Jan 5, 2012

Days like these I wish I were a Pig!

The cold North wind blows and the temperature says 17 degrees. I bundle up in my winter farm gear and head out to the barn. Winter gear in Ohio has nothing on the Northern states but it is still cold. The barn water has frozen for the first time and this makes chores take some extra time. Winter guests at our house are familiar with 5 gallon buckets lined up in the entry way along with our family’s barn boots and coats. Not ideal for a girl who likes everything to look just right, but for winter it is a necessity.

The sheep have wool to keep them warm and stay in the barn most of the time, the rabbits are in the barn and the chickens have a clean coop with extra straw in their nesting boxes and thank goodness for the heated water, it cuts off lots of chore time not having to crack more ice. Our animals have it good, but I think they all would like to be hogs in their climate-controlled barn that I recently got to tour.
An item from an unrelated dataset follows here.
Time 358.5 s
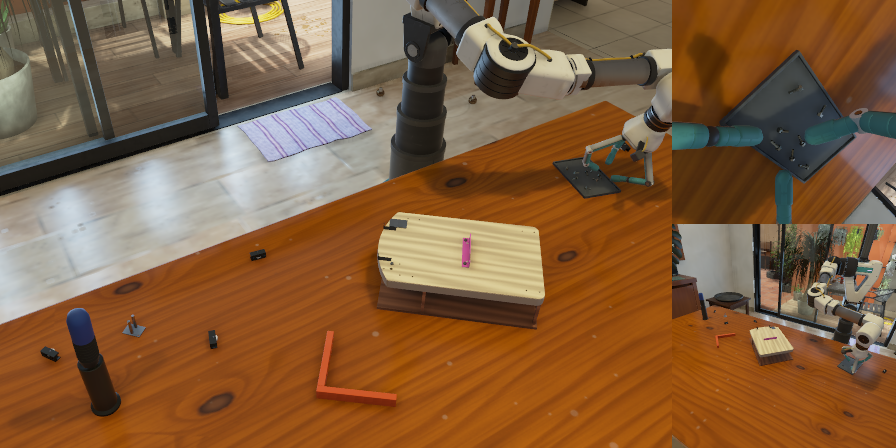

Through the Ohio Farm Bureau AgriPower Porgram, I got to visit the Standing Oaks Enterprise. Carol Wildman, who is in my class, and her husband own and operated this hog farm. It had been many years since I have been at a larger scale hog facility. We divided up in our 3 groups and set out for a few different areas of their family farm. They were kind enough to allow us to take photos.

We saw them do some artificial insemination, we saw some baby pigs that were just a few days old and then also saw castration. Each area was fascinating and to see the family work together and move so many hogs though their facility from start to finish was just eye opening. There is nothing better than working on a farm doing something you love or have a passion for.

I am a very hands-on person. I am not afraid of much and always want to try new things. They allowed us to see how they dock tails on the little pigs and how they AI (artificially inseminate) the sows (female pig). I must say it was quite exciting for me to AI a sow. I am very excited to find out how many pigs the sow has.

What is so impressive to me when I visit larger production farms is how clean and temperate the barns are. These hogs are kept at the same 70-degree temperature year round. They do not have to worry about rain, snow, wind or hail. Some people wonder why they have to be kept inside all the time. The answer is simple, for their protection! Their environment can be controlled and this takes away so many worries for disease, temperature changes and environmental conditions. When you step outside and the wind and cold air chills your bones, you may wish you were a pig too!